Featured Post

I keep kosher, my parents don’t, what should I do?

You went to Israel and changed your value system -- now you're home and wish your folks would change their kitchen

Today’s Jam

I am planning to return home for the summer after an amazing year of study and travel in Israel on a gap-year program, where I have developed a deeper love of Judaism and taken on more traditional ritual observances. Not only do I now feel comfortable keeping kashrut and Shabbat, I could hardly imagine doing otherwise. The issue is that my parents do not keep a kosher home, and I worry that they will be insulted if I suggest that we buy a second set of dishes or make other ritual changes in our home. Among the most meaningful values I have learned during my year in Israel is “kibud av va’em” — honoring one’s father and mother. Do you have a suggestion for how I might honor my parents and my new religious commitments?

Rabbi Daniel Landes says…

Daniel Landes-colorCongratulations on refusing to give up on either value system. Nonetheless, it is important to consider the values inherent in kashrut itself:

Kindness: “Do not seethe a kid in its mother’s milk” (Exodus 23:19) says it all.

Consideration: Kosher slaughter by “s’chitah” enables the bird or beast to die quietly.

Restraint: The many laws and restrictions are paradigmatic of not putting our hedonistic impulses first, but of learning to control our desires to please ourselves.

Compromise: Ultimately, these Jewish concerns should lead to a vegetarian orientation, but as Rav Kook pointed out many years ago, it is a difficult public policy to maintain. Kashrut is the next best thing, though as he stated, “the covering of the blood” after s’chitah with dirt is the equivalent of a “murder confession.”

Restoration: Your reclaiming of kashrut is a form of restoration of a sacred practice of your ancestors.

The values of kindness, consideration, restraint, compromise and restoration (tikkun) should guide your observance of kashrut in your parents’ home. Practical steps: First, seek out an appointment with a local talmid chacham (Jewish scholar) who can avail you of leniencies in the law. There are many. While you may properly wish to adhere strictly to kashrut when you establish your own home, in this case inclusion of your family necessitates leniencies.

Second, go to Crate & Barrel and buy a few cheap but decent dishes on sale; this will help provide you with a sense of dignity. Further, buy some metalware, two good knives and a few plastic pads, for the sink and for drying. Aluminum foil will be a godsend for covering and double-wrapping food in a nonkosher oven.

Transparency is also crucial in this situation. Talk the matter over with your parents and siblings and ask them for a small corner of the kitchen work area, to prepare food; a shelf on which to store your stuff; and designated space in the refrigerator for your perishables. Shop with your family and prepare a Shabbat meal for them. In addition to all of these virtues, a sense of humor is crucial here, as is the knowledge that something will go wrong!

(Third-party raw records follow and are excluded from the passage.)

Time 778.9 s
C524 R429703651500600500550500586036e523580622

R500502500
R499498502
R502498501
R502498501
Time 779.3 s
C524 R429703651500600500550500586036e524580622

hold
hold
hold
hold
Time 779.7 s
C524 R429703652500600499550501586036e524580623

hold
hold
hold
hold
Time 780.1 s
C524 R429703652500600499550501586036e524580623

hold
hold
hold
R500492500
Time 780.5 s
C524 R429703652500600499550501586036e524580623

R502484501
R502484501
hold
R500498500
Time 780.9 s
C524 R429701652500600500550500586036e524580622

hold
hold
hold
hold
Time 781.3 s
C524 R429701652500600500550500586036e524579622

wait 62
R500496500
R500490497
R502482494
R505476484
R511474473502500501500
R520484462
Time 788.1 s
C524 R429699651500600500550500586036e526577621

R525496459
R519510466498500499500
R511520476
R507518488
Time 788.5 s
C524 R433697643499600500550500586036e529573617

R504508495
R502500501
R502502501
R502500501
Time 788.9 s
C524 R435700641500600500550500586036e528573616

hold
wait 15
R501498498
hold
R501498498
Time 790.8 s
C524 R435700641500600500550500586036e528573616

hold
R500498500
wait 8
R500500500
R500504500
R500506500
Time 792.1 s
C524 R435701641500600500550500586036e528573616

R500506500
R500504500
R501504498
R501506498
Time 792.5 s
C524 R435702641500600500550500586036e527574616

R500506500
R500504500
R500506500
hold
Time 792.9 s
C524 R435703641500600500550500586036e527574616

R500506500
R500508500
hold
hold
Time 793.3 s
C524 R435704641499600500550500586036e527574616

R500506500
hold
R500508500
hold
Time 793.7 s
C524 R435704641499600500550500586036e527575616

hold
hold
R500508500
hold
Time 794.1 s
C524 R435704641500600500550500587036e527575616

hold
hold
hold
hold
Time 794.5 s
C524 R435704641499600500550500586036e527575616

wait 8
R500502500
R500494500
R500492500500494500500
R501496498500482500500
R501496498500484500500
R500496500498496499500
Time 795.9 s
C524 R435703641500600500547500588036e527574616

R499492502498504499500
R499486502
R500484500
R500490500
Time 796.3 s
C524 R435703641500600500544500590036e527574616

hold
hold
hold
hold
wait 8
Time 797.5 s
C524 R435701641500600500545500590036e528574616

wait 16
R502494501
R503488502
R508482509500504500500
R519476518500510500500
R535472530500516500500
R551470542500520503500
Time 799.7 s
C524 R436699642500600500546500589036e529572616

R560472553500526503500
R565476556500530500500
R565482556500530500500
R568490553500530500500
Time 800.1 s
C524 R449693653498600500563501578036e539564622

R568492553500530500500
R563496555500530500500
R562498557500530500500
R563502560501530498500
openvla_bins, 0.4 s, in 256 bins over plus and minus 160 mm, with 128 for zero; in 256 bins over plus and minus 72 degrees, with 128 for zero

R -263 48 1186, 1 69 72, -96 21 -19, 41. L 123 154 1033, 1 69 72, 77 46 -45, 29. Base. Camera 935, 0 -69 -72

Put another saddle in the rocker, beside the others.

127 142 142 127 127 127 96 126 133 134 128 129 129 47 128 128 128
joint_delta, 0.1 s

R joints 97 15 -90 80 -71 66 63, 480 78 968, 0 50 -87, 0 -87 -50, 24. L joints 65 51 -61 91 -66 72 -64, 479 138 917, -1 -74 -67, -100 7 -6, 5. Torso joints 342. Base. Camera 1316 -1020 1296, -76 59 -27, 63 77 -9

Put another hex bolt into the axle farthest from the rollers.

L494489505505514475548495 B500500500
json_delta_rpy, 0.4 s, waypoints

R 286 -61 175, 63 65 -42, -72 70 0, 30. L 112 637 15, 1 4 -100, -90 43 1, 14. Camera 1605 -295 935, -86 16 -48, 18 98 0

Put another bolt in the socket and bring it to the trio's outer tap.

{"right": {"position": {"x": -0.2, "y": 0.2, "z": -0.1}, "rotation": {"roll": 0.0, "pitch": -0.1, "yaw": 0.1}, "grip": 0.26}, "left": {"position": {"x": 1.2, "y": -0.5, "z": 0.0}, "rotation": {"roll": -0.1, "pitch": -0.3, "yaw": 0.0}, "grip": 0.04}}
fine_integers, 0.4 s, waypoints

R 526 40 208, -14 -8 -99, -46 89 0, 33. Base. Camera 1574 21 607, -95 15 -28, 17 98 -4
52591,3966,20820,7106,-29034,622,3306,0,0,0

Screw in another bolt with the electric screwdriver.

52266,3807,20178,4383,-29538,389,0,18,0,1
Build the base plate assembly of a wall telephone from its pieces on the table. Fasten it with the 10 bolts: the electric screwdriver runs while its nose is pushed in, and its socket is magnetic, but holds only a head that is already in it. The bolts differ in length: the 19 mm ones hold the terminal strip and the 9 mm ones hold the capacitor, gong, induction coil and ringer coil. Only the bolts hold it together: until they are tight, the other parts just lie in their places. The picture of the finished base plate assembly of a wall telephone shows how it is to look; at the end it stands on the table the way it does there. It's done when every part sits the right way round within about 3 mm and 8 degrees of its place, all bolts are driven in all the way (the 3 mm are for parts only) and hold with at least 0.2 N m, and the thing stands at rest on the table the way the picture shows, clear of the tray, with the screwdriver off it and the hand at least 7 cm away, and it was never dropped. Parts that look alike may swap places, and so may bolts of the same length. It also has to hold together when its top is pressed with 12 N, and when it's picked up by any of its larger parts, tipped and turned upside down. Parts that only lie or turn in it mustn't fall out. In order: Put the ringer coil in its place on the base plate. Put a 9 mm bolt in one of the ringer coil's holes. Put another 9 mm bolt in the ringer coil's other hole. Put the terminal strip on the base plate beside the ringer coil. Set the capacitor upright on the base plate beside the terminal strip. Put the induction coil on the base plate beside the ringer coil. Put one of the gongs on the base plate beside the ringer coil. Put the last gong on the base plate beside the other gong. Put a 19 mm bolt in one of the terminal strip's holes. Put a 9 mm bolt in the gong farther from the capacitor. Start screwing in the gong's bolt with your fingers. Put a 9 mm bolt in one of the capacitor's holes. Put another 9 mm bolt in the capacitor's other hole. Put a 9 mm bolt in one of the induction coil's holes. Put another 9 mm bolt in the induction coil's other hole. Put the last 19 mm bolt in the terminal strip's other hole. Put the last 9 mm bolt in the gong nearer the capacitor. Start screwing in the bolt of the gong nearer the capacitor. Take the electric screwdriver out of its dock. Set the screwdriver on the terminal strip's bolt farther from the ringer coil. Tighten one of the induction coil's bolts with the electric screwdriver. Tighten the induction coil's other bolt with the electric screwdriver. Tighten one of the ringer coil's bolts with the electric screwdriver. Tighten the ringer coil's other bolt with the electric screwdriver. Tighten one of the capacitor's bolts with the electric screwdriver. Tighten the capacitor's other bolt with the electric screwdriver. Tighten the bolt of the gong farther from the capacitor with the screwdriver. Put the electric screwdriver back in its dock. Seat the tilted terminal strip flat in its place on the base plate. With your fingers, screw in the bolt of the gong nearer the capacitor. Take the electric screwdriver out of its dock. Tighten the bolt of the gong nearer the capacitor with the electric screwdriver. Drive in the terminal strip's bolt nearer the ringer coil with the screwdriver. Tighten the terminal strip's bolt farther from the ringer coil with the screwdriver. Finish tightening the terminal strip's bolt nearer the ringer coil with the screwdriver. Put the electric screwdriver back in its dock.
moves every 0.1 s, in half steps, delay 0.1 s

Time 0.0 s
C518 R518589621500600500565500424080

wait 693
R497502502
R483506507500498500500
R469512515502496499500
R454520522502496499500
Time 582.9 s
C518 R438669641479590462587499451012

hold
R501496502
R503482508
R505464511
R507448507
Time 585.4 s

Rabbi Daniel Landes has been Director of Pardes Institute of Jewish Studies in Jerusalem for the past eighteen years. Before that he was founding faculty member of the Simon Wiesenthal Center and Yeshiva of Los Angeles, and rabbi at B’nai David–Judea Congregation. Rabbi Landes blogs at The Times of Israel. Click here to read more.

Rabbi Marcia Prager says…

Marcia Prager

Rabbi Landes, as always, offers thoughtful, practical and respectful guidance. One would be hard-pressed to be clearer or kinder. So what to add? Rabbi Landes closes his remarks by urging you to talk this over with your parents, saying transparency is crucial. He is so right.

I invite you to consider that a companion to transparency is humility. The Torah readings of these weeks bring us deep into the saga of Moses’s leadership, and we learn that Moses was the most “anav” of any human on the planet (Numbers 12:3). Anavah, usually translated as “humility,” is an essential — even primary — quality of effective leadership.

Anavah can also be understood as openness and transparency. By speaking with your parents, you are exercising Jewish leadership and sharing the core Jewish values you have learned, and modeling their merit. You can offer your parents pride and delight in discovering what a kind, compassionate, thoughtful and respectful person you are becoming, for those are the values they cherish and this is the kind of person they wish for you to become.

So, exercise leadership and begin with anavah. How can you build your commitment to kibud av va’em into your relationship with your parents and elevate your Jewish commitment in their eyes? Sit with them and tell them what wonderful parents they have been; be clear about what you have learned from them and give examples. Thank them. Let them know you are working hard to live out these values.

Share from your heart some of the great experiences you had during your time in Israel, what these meant to you and what inspired you. Tell them about how the people you met and the ideas you encountered have led you to experiment with bringing more traditional Jewish forms into your life, because these give concrete shape to the values that you are cultivating.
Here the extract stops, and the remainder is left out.